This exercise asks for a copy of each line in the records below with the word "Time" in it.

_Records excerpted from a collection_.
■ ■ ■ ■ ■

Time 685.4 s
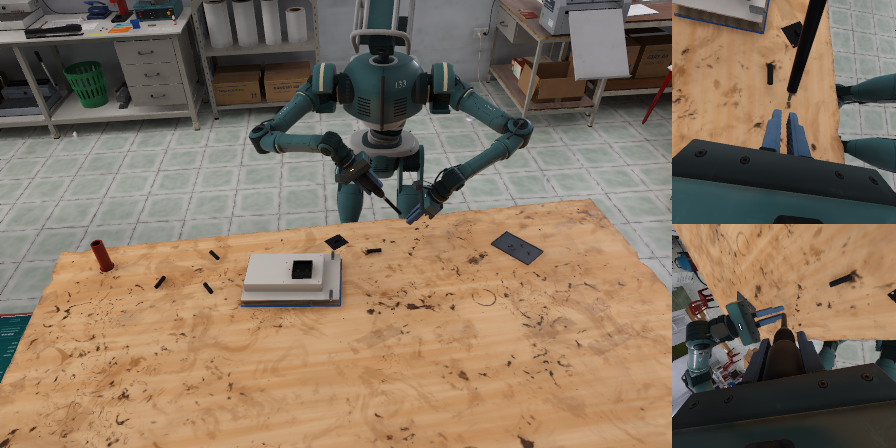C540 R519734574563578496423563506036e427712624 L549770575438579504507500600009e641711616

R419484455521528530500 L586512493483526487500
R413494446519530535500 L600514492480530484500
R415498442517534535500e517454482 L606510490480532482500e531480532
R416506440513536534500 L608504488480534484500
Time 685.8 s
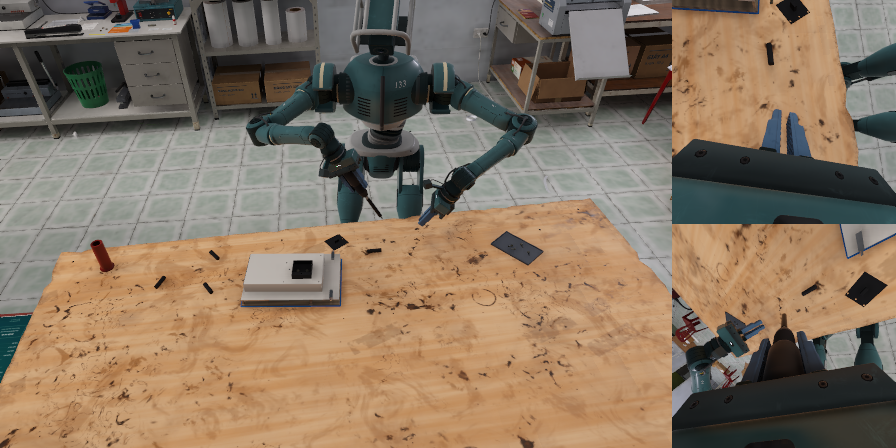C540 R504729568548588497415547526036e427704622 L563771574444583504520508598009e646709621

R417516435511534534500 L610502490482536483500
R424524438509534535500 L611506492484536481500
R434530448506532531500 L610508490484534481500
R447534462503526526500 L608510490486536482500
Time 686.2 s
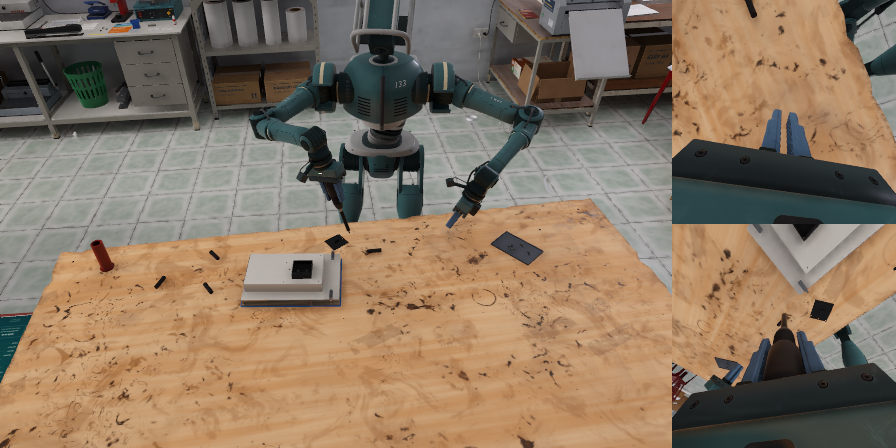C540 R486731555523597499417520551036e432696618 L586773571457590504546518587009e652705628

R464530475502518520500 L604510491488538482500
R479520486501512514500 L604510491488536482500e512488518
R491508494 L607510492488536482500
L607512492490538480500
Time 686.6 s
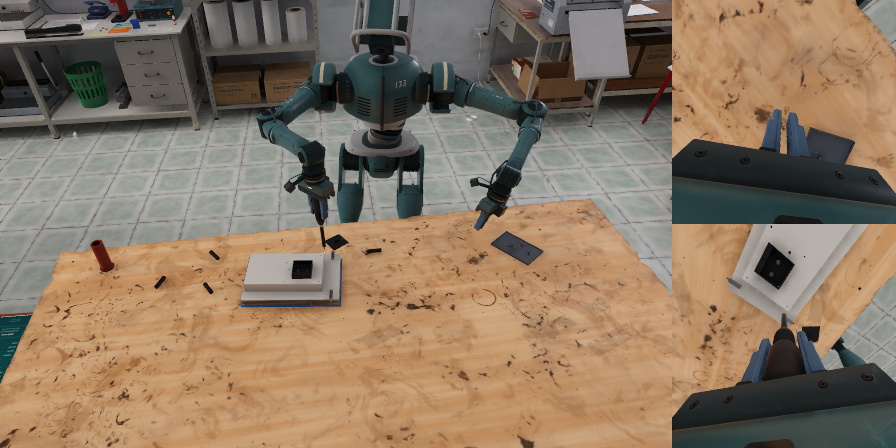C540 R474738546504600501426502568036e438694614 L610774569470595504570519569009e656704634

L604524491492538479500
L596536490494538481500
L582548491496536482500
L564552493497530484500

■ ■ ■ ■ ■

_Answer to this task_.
Time 685.4 s
Time 685.8 s
Time 686.2 s
Time 686.6 s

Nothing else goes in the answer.